Além desses documentos, que constam como obrigatórios no Estatuto da Criança e do Adolescente, durante o processo, a depender do caso concreto, podem ser exigidos complementos.
A habilitação é válida por três anos e é
requisito para entrar no Sistema Nacional de Adoção e Acolhimento (SNA). Quando
da habilitação, os pretendentes escolhem as localidades das quais estão abertos
para receber contatos para a Adoção, sempre devendo ponderar sobre
possibilidades e os custos de deslocamento, não só para conhecer a criança ou o
adolescente, mas também para que se cumpra o período de aproximação, necessário
nos processos de Adoção.
Ainda na fase de habilitação, há a avaliação
técnica realizada por equipe interprofissional ou multidisciplinar do
Judiciário.
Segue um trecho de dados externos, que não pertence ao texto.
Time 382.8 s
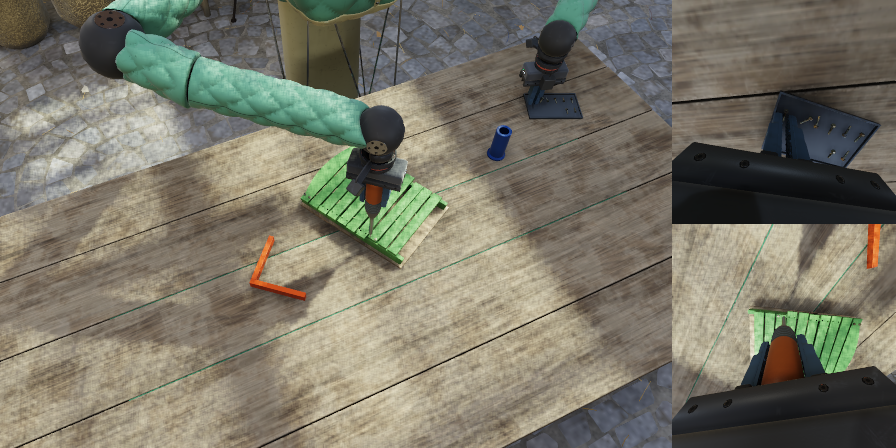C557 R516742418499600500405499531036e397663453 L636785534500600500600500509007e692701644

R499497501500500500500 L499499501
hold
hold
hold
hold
É obrigatória também a preparação, a qual é exigida pela Lei, mas
sem definição, até o momento, de como deve se dar, fazendo com que seja
realizada de formas diferentes em cada localidade.
Superada a fase de habilitação, os pretendentes
à Adoção são efetivamente inseridos como habilitados na base de dados do SNA,
passando efetivamente à espera por uma criança ou um adolescente que se
enquadre nos parâmetros fornecidos no perfil pretendido, quando da
habilitação.
Apesar da ansiedade dos pretendentes em saberem
quanto esperarão pela chegada do filho, não há um tempo médio de espera para
que ocorra o "match" entre perfis de crianças/adolescentes e
pretendentes à Adoção, eis que muitos fatores estão envolvidos.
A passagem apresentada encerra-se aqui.